Schwab’s focus for Luxury Escapes is to continue to solve two problems – for its three million customers, and thousands of hotel partners across the globe. “For our customers, we make buying travel easy – instead of choosing between 50,000 hotels, with very little content – we spend a huge amount of time curating the very best travel packages, so our members can choose from 30 of the world’s best holidays at any given time, with prices usually half of what virtually every other travel agent sells for.”
For hotels, Schwab explains, “We are able to generate significant incremental profitability for our hotel partners – in essence, we’re now a key marketing channel and have worked with virtually every big brand globally, from Park Hyatt, to One&Only, Kempinski, Four Seasons, Ritz Carlton and Hilton.”
Of course, it has to be remembered that, while travel is increasingly organised online, the category still has a clear presence in high streets, via companies like the aforementioned Flight Centre. “It’s a huge business,” stresses Schwab. “They’re probably not growing like they did in the 80s, because they’re a much more mature business now, but they still have, I think, a $20 billion turnover. They’re a giant in Australia.”
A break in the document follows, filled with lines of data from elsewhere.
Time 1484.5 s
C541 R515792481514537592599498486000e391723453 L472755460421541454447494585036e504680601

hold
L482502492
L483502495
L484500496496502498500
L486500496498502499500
Luxury Escapes is much smaller (although growing at a fast clip, and in December, acquired the travel assets of the Catch Group), but its strong point is extremely high net promoter scores, says Schwab. “Our customers like us more than anyone else’s customers like them. So our net promoter score is 73, which means about 90 percent of our customers recommend Luxury Escapes to their friends, whereas the average in the travel industry is a 20 or 30.”
And when those customers can now visit a store modelled on a high-end airport lounge that promises free Wi-Fi, an on-site masseur, a barista, snacks, virtual reality goggles and a free BMW transfer service for members, the chances are those recommendations are only going to rise.